Merging TEMPEST Microwave and GOES-16 Geostationary IR soundings for improved water vapor profiles

Kuo, Chia-Pang; Kummerow, Christian

doi:https://doi.org/10.5194/amt-2023-228

Preprints

https://doi.org/10.5194/amt-2023-228

Preprints

26 Jan 2024

| 26 Jan 2024

Status: a revised version of this preprint is currently under review for the journal AMT.

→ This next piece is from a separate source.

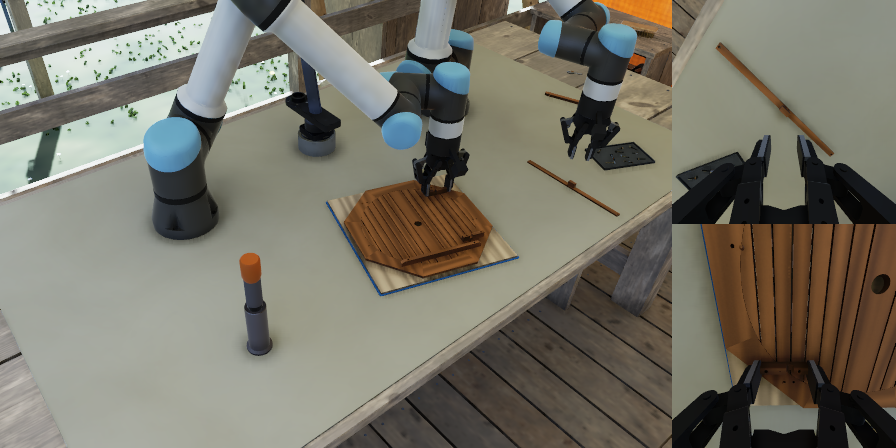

Merging TEMPEST Microwave and GOES-16 Geostationary IR soundings for improved water vapor profiles

Chia-Pang Kuo and Christian Kummerow

Abstract. The Temporal Experiment for Storms and Tropical Systems Demonstration (TEMPEST-D) demonstrated the capability of CubeSat satellites to provide high-quality, stable microwave signals for estimating water vapor, clouds, and precipitation from space. Unlike the operational NOAA and MetOp series satellites, which combine microwave and hyperspectral infrared sensors on the same platforms to optimize retrievals, CubeSat radiometers such as TEMPEST do not carry additional sensors. In such cases, the high temporal and spatial resolution and multi-channel measurements from the Advanced Baseline Imager (ABI) on the next-generation series of Geostationary Operational Environmental Satellites (GOES-R) are ideal for assisting these smaller, stand-alone radiometers. Based on sensitivity tests, the water vapor retrievals from TEMPEST are improved by adding water-vapor-sounding channels at 6.2, 6.9, and 7.3 mm from ABI, which help to increase the vertical resolution of soundings and reduce retrieval errors. Under clear sky conditions, retrieval biases and root-mean-square errors improve by approximately 10 %, while under cloudy skies, biases remain unchanged but root-mean-square errors still decrease by 5 %. Humidity soundings are also validated using coastal radiosonde data from the Integrated Global Radiosonde Archive (IGRA) from 2019 to 2020. When ABI indicates clear skies, water vapor retrievals improve somewhat by decreasing the overall bias in the microwave only estimate by roughly 10 %, although layer root-mean-square errors remain roughly unchanged at 1 g/kg when three ABI channels are added. When ABI indicates cloudy conditions, there is little change in the results. The small number of matched radiosondes may limit the observed improvement.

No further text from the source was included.